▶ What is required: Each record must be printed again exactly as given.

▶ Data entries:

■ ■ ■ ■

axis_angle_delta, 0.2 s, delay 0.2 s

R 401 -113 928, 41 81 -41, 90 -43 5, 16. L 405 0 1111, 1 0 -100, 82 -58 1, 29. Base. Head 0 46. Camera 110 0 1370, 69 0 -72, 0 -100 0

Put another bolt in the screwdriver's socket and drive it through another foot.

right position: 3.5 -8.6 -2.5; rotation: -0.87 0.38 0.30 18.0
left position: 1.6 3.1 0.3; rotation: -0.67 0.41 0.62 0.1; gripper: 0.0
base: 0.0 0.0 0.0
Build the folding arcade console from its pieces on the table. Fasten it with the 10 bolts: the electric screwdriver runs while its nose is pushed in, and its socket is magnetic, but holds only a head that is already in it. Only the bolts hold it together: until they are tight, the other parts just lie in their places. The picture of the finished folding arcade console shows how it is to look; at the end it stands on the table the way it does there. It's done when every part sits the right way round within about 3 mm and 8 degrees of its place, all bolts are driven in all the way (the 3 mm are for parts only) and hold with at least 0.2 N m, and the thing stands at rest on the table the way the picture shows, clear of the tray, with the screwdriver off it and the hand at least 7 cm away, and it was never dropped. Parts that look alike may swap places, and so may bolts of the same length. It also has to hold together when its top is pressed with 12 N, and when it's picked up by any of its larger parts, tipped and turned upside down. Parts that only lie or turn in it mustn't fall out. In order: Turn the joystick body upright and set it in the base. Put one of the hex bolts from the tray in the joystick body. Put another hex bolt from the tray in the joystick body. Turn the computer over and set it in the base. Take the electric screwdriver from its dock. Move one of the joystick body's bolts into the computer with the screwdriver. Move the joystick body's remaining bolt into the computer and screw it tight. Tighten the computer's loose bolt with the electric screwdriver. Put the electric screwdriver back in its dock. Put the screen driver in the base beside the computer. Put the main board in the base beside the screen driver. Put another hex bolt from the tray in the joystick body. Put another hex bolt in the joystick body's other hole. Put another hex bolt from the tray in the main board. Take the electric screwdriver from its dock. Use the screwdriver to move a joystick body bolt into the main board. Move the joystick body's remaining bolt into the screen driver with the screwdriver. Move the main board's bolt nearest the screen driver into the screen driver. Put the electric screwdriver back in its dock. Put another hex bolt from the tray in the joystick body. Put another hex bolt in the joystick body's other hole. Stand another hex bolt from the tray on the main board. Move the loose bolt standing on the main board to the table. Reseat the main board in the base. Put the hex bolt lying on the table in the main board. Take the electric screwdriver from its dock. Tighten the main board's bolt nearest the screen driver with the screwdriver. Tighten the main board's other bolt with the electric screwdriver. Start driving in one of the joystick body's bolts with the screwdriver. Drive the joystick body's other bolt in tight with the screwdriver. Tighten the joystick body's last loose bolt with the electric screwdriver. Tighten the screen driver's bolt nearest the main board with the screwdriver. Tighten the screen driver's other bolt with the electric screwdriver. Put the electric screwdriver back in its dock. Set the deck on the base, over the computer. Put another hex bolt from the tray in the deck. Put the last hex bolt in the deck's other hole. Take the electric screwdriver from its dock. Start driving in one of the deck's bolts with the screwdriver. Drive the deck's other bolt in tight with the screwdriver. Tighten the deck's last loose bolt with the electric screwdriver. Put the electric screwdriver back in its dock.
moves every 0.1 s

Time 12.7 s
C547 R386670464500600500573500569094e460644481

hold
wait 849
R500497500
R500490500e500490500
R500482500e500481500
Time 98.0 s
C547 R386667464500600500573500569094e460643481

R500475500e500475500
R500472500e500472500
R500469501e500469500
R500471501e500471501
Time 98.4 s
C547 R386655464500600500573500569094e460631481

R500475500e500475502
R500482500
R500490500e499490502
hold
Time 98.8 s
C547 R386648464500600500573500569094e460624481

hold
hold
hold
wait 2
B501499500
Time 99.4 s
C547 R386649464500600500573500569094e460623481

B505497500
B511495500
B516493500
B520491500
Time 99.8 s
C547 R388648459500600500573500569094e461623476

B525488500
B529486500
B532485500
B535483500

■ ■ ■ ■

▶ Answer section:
axis_angle_delta, 0.2 s, delay 0.2 s

R 401 -113 928, 41 81 -41, 90 -43 5, 16. L 405 0 1111, 1 0 -100, 82 -58 1, 29. Base. Head 0 46. Camera 110 0 1370, 69 0 -72, 0 -100 0

Put another bolt in the screwdriver's socket and drive it through another foot.

right position: 3.5 -8.6 -2.5; rotation: -0.87 0.38 0.30 18.0
left position: 1.6 3.1 0.3; rotation: -0.67 0.41 0.62 0.1; gripper: 0.0
base: 0.0 0.0 0.0
Build the folding arcade console from its pieces on the table. Fasten it with the 10 bolts: the electric screwdriver runs while its nose is pushed in, and its socket is magnetic, but holds only a head that is already in it. Only the bolts hold it together: until they are tight, the other parts just lie in their places. The picture of the finished folding arcade console shows how it is to look; at the end it stands on the table the way it does there. It's done when every part sits the right way round within about 3 mm and 8 degrees of its place, all bolts are driven in all the way (the 3 mm are for parts only) and hold with at least 0.2 N m, and the thing stands at rest on the table the way the picture shows, clear of the tray, with the screwdriver off it and the hand at least 7 cm away, and it was never dropped. Parts that look alike may swap places, and so may bolts of the same length. It also has to hold together when its top is pressed with 12 N, and when it's picked up by any of its larger parts, tipped and turned upside down. Parts that only lie or turn in it mustn't fall out. In order: Turn the joystick body upright and set it in the base. Put one of the hex bolts from the tray in the joystick body. Put another hex bolt from the tray in the joystick body. Turn the computer over and set it in the base. Take the electric screwdriver from its dock. Move one of the joystick body's bolts into the computer with the screwdriver. Move the joystick body's remaining bolt into the computer and screw it tight. Tighten the computer's loose bolt with the electric screwdriver. Put the electric screwdriver back in its dock. Put the screen driver in the base beside the computer. Put the main board in the base beside the screen driver. Put another hex bolt from the tray in the joystick body. Put another hex bolt in the joystick body's other hole. Put another hex bolt from the tray in the main board. Take the electric screwdriver from its dock. Use the screwdriver to move a joystick body bolt into the main board. Move the joystick body's remaining bolt into the screen driver with the screwdriver. Move the main board's bolt nearest the screen driver into the screen driver. Put the electric screwdriver back in its dock. Put another hex bolt from the tray in the joystick body. Put another hex bolt in the joystick body's other hole. Stand another hex bolt from the tray on the main board. Move the loose bolt standing on the main board to the table. Reseat the main board in the base. Put the hex bolt lying on the table in the main board. Take the electric screwdriver from its dock. Tighten the main board's bolt nearest the screen driver with the screwdriver. Tighten the main board's other bolt with the electric screwdriver. Start driving in one of the joystick body's bolts with the screwdriver. Drive the joystick body's other bolt in tight with the screwdriver. Tighten the joystick body's last loose bolt with the electric screwdriver. Tighten the screen driver's bolt nearest the main board with the screwdriver. Tighten the screen driver's other bolt with the electric screwdriver. Put the electric screwdriver back in its dock. Set the deck on the base, over the computer. Put another hex bolt from the tray in the deck. Put the last hex bolt in the deck's other hole. Take the electric screwdriver from its dock. Start driving in one of the deck's bolts with the screwdriver. Drive the deck's other bolt in tight with the screwdriver. Tighten the deck's last loose bolt with the electric screwdriver. Put the electric screwdriver back in its dock.
moves every 0.1 s

Time 12.7 s
C547 R386670464500600500573500569094e460644481

hold
wait 849
R500497500
R500490500e500490500
R500482500e500481500
Time 98.0 s
C547 R386667464500600500573500569094e460643481

R500475500e500475500
R500472500e500472500
R500469501e500469500
R500471501e500471501
Time 98.4 s
C547 R386655464500600500573500569094e460631481

R500475500e500475502
R500482500
R500490500e499490502
hold
Time 98.8 s
C547 R386648464500600500573500569094e460624481

hold
hold
hold
wait 2
B501499500
Time 99.4 s
C547 R386649464500600500573500569094e460623481

B505497500
B511495500
B516493500
B520491500
Time 99.8 s
C547 R388648459500600500573500569094e461623476

B525488500
B529486500
B532485500
B535483500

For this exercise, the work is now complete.